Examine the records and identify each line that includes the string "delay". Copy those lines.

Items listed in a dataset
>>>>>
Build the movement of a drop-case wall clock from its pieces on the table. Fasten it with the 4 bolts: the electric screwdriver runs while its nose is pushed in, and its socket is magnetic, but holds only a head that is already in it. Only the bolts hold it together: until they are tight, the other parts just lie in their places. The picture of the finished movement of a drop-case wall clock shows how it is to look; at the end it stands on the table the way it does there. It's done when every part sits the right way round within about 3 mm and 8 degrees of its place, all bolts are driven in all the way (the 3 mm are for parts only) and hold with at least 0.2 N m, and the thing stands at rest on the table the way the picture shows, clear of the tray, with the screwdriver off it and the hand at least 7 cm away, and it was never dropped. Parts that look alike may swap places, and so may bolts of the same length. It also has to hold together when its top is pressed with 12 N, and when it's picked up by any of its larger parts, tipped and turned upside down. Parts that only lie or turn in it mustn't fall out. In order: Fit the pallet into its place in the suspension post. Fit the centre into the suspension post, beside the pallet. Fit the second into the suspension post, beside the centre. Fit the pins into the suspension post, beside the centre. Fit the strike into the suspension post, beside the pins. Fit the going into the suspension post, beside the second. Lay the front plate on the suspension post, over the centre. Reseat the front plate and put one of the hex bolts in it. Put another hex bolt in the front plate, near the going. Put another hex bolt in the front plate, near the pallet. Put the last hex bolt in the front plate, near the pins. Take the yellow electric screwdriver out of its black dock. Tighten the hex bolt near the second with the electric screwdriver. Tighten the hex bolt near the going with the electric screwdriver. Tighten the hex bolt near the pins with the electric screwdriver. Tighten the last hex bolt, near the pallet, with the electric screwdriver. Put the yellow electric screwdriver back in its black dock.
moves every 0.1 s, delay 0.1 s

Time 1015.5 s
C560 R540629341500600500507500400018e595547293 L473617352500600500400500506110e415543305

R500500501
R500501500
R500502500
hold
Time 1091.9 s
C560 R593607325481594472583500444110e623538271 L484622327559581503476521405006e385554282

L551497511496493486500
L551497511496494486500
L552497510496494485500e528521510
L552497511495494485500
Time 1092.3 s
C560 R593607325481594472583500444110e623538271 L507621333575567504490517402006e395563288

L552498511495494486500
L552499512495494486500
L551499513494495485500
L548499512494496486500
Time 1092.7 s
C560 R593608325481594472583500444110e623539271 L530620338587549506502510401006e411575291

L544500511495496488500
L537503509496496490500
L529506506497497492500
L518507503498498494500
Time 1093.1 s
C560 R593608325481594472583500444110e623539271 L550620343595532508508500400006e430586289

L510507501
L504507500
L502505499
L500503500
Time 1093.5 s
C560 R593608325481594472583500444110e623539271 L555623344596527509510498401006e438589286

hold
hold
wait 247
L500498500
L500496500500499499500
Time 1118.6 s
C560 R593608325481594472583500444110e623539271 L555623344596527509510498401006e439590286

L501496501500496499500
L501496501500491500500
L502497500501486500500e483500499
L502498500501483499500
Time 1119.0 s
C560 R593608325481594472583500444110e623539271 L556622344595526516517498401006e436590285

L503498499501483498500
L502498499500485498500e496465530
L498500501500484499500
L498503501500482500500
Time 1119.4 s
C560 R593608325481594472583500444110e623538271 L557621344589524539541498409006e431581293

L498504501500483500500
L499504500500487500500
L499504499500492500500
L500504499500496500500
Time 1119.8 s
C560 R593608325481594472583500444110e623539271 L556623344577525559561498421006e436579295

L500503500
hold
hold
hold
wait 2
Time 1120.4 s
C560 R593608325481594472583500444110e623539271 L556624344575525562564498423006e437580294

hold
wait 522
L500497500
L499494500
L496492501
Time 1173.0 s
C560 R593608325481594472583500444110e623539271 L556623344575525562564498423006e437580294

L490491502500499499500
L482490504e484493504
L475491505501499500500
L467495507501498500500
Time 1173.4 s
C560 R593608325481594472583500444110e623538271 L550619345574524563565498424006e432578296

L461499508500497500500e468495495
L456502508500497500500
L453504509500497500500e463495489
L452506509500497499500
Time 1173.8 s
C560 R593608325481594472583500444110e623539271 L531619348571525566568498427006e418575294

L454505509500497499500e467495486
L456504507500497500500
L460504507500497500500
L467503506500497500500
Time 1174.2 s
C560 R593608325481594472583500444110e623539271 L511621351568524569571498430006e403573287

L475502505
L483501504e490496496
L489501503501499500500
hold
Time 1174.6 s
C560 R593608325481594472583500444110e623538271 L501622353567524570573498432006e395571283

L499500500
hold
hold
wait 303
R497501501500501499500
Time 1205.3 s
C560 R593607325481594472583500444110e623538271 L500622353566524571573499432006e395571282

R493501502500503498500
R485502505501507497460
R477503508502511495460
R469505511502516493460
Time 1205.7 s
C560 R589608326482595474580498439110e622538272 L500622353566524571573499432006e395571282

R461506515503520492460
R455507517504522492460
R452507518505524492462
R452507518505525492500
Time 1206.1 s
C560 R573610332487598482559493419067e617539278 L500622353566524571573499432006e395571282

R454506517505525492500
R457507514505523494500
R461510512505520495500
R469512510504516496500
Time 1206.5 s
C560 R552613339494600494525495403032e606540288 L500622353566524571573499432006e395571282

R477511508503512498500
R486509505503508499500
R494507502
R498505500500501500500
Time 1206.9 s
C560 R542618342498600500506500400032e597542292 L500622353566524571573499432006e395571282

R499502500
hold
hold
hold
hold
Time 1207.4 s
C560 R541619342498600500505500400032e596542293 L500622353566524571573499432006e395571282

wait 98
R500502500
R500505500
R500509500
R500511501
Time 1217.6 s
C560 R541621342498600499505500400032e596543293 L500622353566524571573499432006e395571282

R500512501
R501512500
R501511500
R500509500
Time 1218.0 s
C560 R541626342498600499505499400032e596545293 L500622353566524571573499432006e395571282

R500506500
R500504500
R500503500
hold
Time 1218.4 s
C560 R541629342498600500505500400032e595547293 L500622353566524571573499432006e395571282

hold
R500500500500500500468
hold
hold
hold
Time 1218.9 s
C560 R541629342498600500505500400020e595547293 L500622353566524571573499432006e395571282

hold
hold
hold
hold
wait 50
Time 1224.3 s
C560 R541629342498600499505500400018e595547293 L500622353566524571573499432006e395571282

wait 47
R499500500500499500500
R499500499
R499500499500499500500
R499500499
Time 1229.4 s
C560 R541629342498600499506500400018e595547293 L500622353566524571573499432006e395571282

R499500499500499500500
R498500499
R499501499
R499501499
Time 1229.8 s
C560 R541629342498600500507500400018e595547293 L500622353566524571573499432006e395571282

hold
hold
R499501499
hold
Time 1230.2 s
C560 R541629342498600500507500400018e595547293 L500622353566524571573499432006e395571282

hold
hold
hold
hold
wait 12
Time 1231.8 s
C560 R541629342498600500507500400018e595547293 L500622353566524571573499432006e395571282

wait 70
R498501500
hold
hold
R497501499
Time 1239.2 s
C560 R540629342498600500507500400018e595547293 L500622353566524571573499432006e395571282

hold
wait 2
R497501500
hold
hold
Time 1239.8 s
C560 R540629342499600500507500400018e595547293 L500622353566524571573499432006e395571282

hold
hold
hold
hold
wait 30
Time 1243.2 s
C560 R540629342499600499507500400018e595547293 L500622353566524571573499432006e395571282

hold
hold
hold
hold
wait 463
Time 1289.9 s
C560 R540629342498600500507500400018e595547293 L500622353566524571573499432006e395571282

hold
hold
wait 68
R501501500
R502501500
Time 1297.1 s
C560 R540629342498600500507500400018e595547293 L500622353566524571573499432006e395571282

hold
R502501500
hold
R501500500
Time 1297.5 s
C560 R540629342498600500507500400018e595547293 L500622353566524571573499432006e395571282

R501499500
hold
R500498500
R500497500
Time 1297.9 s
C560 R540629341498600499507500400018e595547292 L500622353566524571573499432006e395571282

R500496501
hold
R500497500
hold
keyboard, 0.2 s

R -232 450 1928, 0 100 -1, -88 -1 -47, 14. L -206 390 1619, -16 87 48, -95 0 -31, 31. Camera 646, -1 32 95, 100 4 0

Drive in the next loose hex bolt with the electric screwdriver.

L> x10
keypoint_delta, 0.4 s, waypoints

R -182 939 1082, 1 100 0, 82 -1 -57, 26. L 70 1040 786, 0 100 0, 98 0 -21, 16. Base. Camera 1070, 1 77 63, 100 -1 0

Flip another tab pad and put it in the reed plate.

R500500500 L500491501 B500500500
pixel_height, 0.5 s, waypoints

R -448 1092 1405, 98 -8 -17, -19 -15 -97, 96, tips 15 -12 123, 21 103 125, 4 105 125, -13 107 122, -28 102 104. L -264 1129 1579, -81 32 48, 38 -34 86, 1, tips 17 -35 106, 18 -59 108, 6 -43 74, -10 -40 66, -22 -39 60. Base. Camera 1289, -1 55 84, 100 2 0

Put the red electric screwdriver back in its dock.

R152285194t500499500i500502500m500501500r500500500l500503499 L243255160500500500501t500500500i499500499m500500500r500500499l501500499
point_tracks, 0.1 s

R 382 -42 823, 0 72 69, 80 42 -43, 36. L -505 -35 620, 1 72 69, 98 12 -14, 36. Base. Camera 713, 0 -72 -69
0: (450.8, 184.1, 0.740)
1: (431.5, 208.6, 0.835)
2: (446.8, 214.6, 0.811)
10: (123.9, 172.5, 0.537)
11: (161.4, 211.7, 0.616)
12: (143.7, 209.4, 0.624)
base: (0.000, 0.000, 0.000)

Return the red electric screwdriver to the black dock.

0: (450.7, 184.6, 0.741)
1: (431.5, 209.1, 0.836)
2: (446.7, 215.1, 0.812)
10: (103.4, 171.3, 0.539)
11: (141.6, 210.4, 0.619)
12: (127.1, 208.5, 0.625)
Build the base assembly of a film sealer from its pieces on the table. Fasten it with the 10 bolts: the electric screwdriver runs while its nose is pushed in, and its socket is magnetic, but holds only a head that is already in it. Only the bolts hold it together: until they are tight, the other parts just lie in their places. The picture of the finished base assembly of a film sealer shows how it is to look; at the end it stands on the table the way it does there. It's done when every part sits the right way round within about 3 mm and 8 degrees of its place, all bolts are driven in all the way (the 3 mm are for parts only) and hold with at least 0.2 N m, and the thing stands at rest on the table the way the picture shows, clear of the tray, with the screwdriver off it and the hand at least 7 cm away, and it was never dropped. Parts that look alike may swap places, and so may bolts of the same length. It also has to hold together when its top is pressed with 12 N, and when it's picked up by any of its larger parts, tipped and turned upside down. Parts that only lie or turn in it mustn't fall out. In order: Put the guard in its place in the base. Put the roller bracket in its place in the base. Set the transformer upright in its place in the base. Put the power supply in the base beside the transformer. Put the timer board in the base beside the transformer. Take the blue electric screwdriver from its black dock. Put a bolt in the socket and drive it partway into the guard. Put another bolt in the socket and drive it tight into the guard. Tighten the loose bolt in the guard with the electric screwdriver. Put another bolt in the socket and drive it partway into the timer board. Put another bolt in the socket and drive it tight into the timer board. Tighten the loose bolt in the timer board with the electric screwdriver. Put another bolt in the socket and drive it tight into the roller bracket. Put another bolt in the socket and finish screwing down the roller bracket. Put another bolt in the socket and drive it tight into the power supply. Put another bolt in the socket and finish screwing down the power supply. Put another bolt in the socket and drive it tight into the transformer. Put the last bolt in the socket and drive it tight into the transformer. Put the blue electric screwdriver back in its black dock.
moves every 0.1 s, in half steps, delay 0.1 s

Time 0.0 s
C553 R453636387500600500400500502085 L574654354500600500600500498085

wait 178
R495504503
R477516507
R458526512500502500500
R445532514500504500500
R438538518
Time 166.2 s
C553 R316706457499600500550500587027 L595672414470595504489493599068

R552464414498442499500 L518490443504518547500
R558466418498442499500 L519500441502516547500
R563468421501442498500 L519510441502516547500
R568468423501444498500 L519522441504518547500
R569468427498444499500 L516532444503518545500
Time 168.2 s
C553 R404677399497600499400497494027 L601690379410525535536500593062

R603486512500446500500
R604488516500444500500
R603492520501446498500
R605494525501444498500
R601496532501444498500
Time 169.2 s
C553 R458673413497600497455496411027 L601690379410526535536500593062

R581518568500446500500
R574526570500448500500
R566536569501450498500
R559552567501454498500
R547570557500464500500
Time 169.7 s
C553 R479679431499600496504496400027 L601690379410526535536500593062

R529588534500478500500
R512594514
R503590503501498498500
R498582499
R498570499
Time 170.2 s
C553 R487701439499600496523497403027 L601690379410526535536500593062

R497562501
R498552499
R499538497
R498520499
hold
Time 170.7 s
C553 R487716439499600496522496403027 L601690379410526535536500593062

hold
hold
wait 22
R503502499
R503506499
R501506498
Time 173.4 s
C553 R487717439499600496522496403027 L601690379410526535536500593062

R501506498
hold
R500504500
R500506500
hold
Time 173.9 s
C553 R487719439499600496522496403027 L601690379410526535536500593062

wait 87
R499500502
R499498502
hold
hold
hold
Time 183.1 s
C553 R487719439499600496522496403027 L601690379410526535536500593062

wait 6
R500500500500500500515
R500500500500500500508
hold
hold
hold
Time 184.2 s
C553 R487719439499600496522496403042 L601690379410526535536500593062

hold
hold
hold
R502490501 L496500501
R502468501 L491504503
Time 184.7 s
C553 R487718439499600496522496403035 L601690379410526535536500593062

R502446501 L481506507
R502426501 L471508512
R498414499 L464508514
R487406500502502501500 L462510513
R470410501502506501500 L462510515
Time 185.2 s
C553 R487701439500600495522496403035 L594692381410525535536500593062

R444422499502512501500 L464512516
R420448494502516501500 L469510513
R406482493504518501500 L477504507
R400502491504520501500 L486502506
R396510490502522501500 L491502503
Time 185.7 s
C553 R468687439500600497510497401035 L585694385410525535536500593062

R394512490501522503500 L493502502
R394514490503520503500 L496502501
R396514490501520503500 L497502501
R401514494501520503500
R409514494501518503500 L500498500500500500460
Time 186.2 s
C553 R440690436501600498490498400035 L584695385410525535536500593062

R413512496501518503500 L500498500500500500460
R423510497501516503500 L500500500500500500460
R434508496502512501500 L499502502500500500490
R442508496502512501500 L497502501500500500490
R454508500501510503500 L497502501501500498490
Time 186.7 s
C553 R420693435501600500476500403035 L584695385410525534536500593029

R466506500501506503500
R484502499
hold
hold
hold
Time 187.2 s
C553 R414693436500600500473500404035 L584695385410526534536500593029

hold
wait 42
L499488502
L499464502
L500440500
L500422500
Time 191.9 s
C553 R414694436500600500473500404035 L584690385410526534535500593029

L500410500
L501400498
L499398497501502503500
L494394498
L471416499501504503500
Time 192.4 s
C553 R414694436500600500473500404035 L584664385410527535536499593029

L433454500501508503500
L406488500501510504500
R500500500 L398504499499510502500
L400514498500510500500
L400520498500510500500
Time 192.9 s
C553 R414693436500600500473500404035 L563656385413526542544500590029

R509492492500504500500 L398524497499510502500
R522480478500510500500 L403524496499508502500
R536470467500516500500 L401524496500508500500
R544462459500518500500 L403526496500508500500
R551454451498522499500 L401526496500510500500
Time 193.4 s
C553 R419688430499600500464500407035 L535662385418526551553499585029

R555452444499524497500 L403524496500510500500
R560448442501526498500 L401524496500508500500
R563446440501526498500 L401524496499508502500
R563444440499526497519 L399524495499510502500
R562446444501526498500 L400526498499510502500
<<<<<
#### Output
moves every 0.1 s, delay 0.1 s
moves every 0.1 s, in half steps, delay 0.1 s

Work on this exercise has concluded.